Leonardo is the Python software that runs this site, providing a blog and wiki-like content management system for personal websites. Leonardo requires Python 2.3 but no additional software as it uses the filesystem directly for storage.

0.4.1 fixes a bug that prevented editing of the css stylesheet.

Leonardo 0.4.1 is available at: http://jamessaiz.en.wanadoo.es/2005/leonardo/leonardo-0.4.1.tgz

2005/01/07 (permalink)

Feedster Interesting Feeds of the Day

I just discovered Feedster's Interesting Feeds of the Day and, to my shock, discovered I was chosen as the Interesting Feed of the Day back on 14th November.

Given some of the other blogs linked to, I can't help but feel (like I did when I was put alongside people like Eric Schmidt and Ray Ozzie by Network World magazine in 2000) that it's just a mistake that will soon be corrected.

Then again, they didn't say, "good", or "enjoyable" or "informative". Just "interesting".

2005/01/07 (permalink)

Delicious Trackbacks and Leonardo

Peter Sefton has another great post about his team's intended use of del.icio.us to share bookmarks within the group.

The downsides Peter points out got me thinking about Leonardo acting as a delicious server.

The advantage of del.icio.us (the actual site, not the software or idea) is that it aggregates a lot in one place. But for more specialised categories, running a delicious-like service for your domain of interest isn't a bad idea and that's where Leonardo could come in.

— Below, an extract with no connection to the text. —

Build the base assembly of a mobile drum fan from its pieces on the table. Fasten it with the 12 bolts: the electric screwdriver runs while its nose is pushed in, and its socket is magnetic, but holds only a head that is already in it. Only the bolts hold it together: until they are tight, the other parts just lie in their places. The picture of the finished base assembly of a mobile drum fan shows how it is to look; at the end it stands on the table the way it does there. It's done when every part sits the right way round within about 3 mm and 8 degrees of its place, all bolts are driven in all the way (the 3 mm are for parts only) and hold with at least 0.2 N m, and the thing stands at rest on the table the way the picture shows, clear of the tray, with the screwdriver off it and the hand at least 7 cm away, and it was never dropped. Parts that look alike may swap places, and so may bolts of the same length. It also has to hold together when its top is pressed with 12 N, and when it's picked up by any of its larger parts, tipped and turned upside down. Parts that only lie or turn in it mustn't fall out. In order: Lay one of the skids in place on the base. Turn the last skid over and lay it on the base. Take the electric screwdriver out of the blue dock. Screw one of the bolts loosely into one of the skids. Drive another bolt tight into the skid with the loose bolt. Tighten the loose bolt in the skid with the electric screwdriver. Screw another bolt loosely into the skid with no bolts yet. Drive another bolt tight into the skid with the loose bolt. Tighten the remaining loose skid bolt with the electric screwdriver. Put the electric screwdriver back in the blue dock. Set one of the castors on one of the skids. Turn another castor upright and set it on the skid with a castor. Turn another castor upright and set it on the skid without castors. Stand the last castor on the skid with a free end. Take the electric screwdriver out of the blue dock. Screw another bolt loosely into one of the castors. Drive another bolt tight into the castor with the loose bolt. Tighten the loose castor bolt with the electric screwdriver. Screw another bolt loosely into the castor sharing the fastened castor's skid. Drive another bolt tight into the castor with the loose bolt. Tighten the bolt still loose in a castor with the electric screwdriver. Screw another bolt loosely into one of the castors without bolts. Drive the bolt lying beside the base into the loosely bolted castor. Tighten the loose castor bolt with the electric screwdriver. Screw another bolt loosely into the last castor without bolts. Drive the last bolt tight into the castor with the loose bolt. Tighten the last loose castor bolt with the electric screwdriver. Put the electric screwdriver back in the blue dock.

I've previously suggested that trackbacks could be used for annotating resources and that categories could be viewed as resources that entries in that category track back to. Pinging delicious is really just like a trackback but the actor isn't necessarily the source and the target is a category/tag rather than another entry.

So a team could set up a Leonardo server (once the functionality I'm talking about has been implemented) and set up categories for the team. When they come across a resource of interest they use a delicious/trackback-like API to tell that Leonardo server about the resource.

Of course, there's nothing specific to Leonardo there. See, for example, this delicious clone (via Steve Mallett).

Another interesting result is that you've essentially namespaced your tags. So "leonardo" on jtauber.com can mean the software without clashing with other senses the tag might be used for.

2005/01/07 (permalink)

Who's Coming to SxSW?

I registered back in September but now that it's getting closer, I thought I'd ask again if there's anyone reading this that is planning on attending. Send me an email. We'll catch up.

The speakers for the Interactive stream have been announced. The Interactive stream is where I know the most people but, like last year, I'm also attending the Music and Film streams as well.

And, with any luck, Alibi Phone Network will be at the film festival!

2005/01/06 (permalink)

NetNewsWire and Flagging Items

When I came back in October from my extended trip to the US, I thought I'd try out NetNewsWire and I've used it ever since (previously I was using Bloglines in a browser).

I've done a good job of getting my unread entries to zero each day but that's misleading because what I find myself doing is flagging items and never going back to them.

What I need at a bare minimum is a display of how many flagged items there are. NetNewsWire has a virtual folder that automatically contains all flagged items. It would be nice if it displayed not only the number of unread items but the overall total.

Without a total count, it's easy to forget you've got stuff in the folder and having an exact number makes it much easier to set goals like "I'll keep my flagged items below 100".

In fact, as a general rule, hierarchical containers of items to read should show both the unread count and the total count. I find it frustrating that most email clients don't show both. But for now I'd just be happy if NetNewsWire did it.

I flag items for a variety of reasons:

So the second thing that would be nice is multiple flag types. That way I could distinguish entries to keep from ones I need to act on in a timely fashion. I'm thinking just a variety of colours and a virtual folder for each flag type.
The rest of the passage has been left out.